GLR Parser - RopleyIT/GLRParser GitHub Wiki
The parser tables used by LR(1) and GLR parsers are the same, except for two small differences. First, when constructing a set of parser tables for an LR(1) parser, the parser generator tries to identify places where shift-reduce and reduce-reduce conflicts occur, and will fail to produce a set of parser tables (and hence a parser) if these conflicts are encountered. This is not the case when constructing a GLR parser, as the GLR parsing algorithm merely clones the parser stacks when a conflict is encountered.
Second, there is a property in the IParser
interface (implemented by both the
Parser
class and the GeneralisedParser
class) called
ParserType
. This readonly
string property is set to "LR1"
for a regular lookahead parser, and to
"GLR"
for
a generalised parser.
Using ParseLR to create source code for an offline GLR parser is virtually the same as
for an LR(1) parser, which is described elsewhere.
The primary difference is that the application-specific parser class should have GeneralisedParser
as
its base class rather than Parser
. Since these two base classes both implement the
IParser
interface, and the methods and properties of that interface are all you need to
use from your parser, there is very little you have to do when writing your parser class.
The only thing you will need to be aware of is that you may have to write merge action functions to resolve those places in the grammar where two separate valid parses merge on a reduction to the same non-terminal. You can find out how to write these merge functions here.

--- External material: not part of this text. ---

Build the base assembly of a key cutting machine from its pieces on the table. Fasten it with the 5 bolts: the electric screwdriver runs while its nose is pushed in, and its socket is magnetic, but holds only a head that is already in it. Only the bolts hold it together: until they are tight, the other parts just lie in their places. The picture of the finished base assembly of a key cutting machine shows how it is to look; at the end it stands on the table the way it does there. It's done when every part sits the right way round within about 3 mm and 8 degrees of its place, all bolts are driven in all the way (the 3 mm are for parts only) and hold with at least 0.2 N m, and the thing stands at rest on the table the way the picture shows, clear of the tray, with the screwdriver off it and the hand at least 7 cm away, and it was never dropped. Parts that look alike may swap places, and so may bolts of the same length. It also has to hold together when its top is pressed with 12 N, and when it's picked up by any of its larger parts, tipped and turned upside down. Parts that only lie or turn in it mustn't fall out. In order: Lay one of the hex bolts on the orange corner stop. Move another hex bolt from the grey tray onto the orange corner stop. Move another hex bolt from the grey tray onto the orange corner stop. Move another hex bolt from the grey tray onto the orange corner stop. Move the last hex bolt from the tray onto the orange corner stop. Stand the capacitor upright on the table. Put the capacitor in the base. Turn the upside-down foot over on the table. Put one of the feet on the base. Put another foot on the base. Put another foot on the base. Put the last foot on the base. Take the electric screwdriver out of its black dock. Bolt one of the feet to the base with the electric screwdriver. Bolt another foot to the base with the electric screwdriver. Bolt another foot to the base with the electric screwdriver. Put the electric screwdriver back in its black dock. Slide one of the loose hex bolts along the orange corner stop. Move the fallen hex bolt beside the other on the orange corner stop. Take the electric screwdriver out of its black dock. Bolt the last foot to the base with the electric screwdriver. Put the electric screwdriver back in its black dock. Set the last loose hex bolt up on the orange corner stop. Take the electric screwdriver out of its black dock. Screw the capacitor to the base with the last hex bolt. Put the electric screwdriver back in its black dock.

Writing inline GLR parsers similarly is very much like writing inline LR(1) parser classes.
The main difference is that you must derive your application-specific parser class from
the GeneralisedParser
base class rather than the Parser
base class. In addition, when you use the parser factory's ParserFactory<MyParser>.InitializeFromGrammar
method, you must make sure the generalisedParser
parameter is set to true
. This will automatically
ensure that the right kind of parser is created and used at runtime to handle the input token
or event streams, and will turn off shift-reduce and reduce-reduce conflict rejection
when building the parser tables. The ParserFactory<MyParser>.CreateInstance()
method is
then used to create each instance of a generalised parser.

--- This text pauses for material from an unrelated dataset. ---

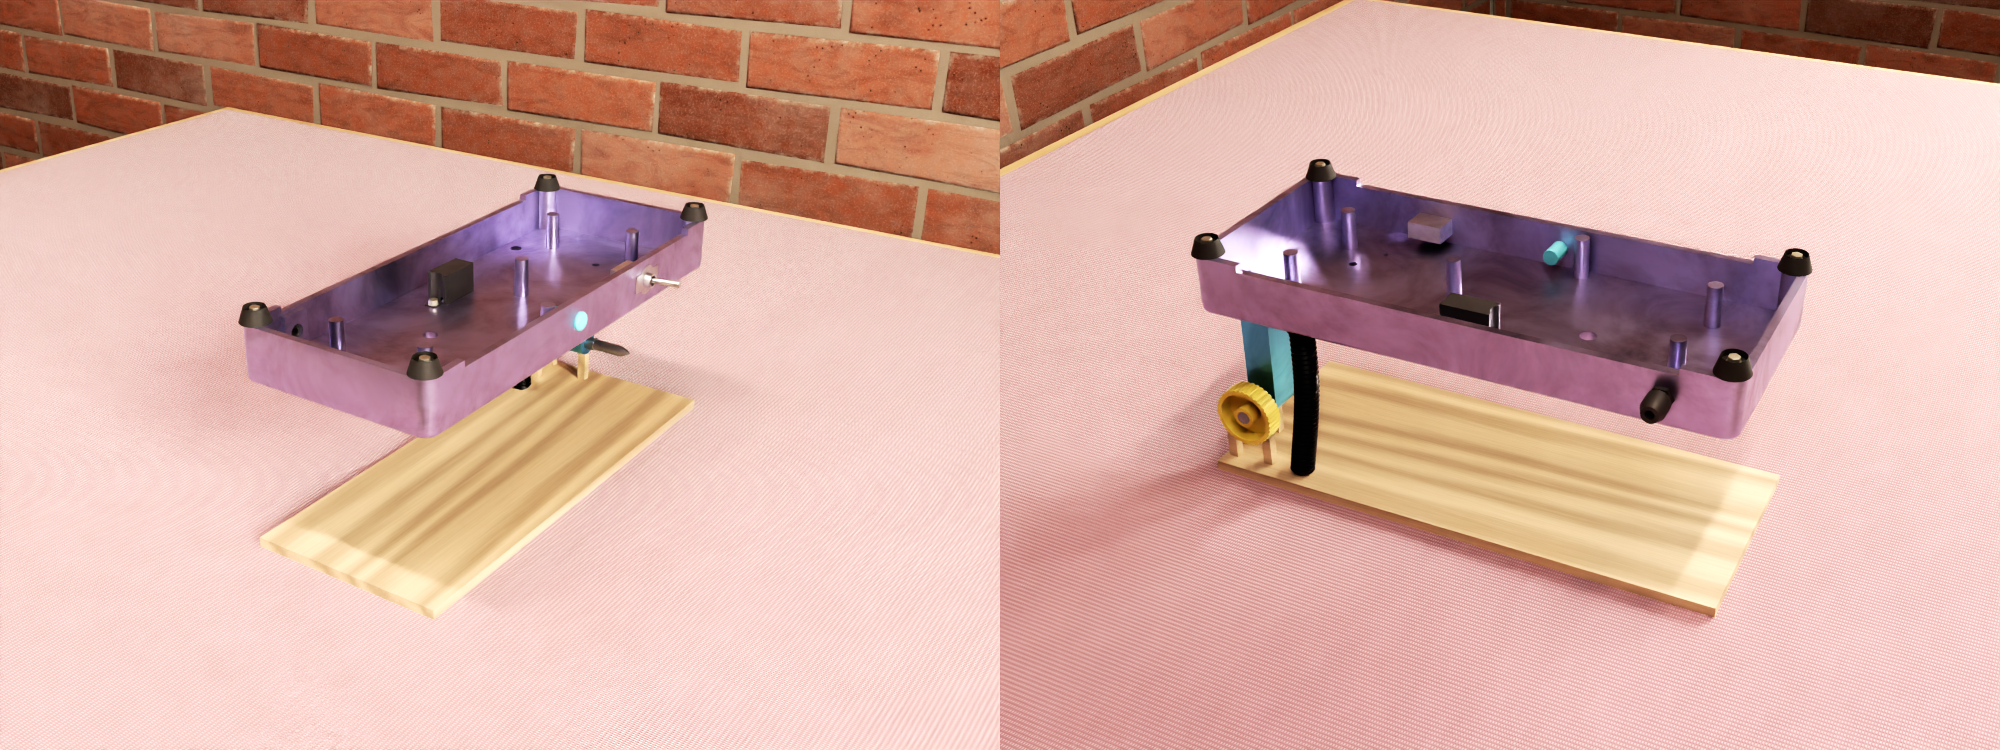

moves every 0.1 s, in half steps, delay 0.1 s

When a GLR parser is run on a sequence of input tokens or events, its behaviour is slightly different
to the behaviour of an LR(1) parser. As it is designed to capture every valid parse of an ambiguous grammar,
at the end of parsing you will be left with an array of parse trees, each element of which represents
a valid interpretation of the input token sequence. These parse trees are found in a property of the GeneralisedParser
class whose declaration looks like: IToken[] ParserResults;
where each IToken
is
actually an instance of the NonterminalToken
class, and is the root of a different valid parse tree.

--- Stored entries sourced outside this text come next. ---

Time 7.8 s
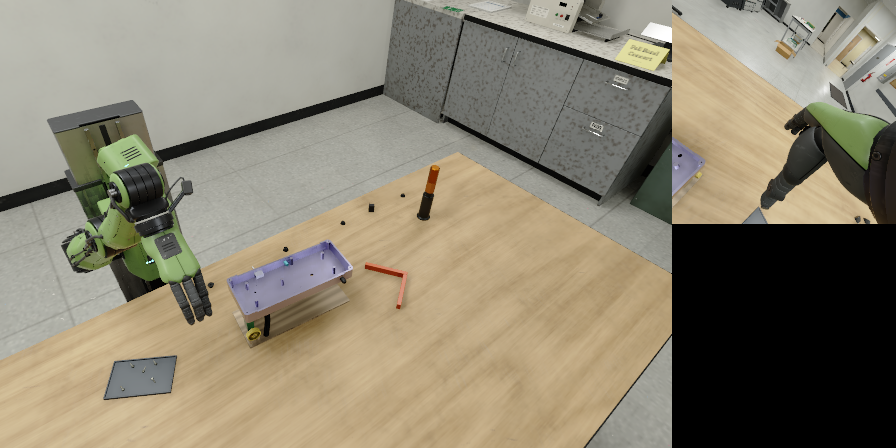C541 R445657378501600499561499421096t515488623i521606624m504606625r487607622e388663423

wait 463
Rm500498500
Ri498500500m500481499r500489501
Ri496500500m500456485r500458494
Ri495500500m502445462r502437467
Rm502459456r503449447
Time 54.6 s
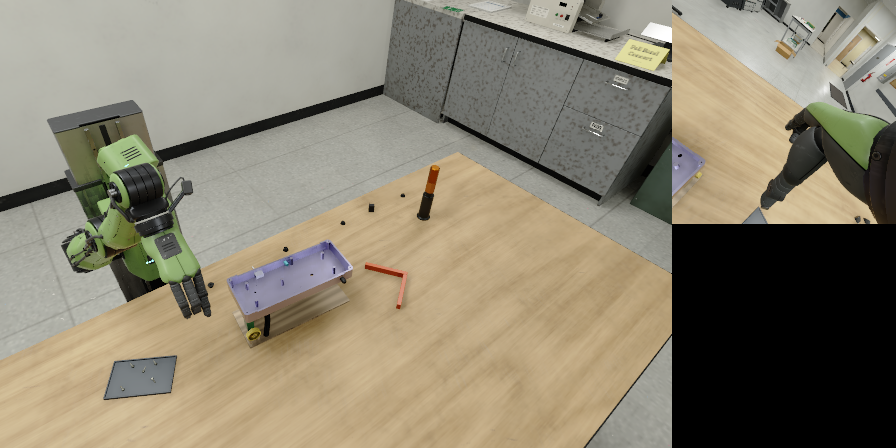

To understand how this tree is constructed beneath a NonterminalToken
object, visit this page.
A second behavioural difference relates to the action code executed when each grammar rule is recognised
and reduced. Action code is no longer executed as soon as a rule is reduced, because there may be
other parse trees being composed at the same time, for which different rules might be recognised, and we don't yet know
which of these parses is the true one. Instead,
the blocks of action code are executed in exactly the same order as they would have been in an LR(1) parser, but
only when you retrieve the value of the ParserResults[N].Value
property after the parse
is over.
Lastly, note that a GLR parser is often used with merge action
functions to resolve those places in the grammar where two separate valid parses merge
on a reduction to the same non-terminal. The intention of these functions is to help the parser when there is
ambiguity in the input grammar, by telling the parser which of the two interpretations to drop and which to keep.
Hence, in many cases, the ParserResults
array property in the GLRParser
class
should end up with a length of one, and the only valid resulting parse tree should be the one in
ParserResults[0]
.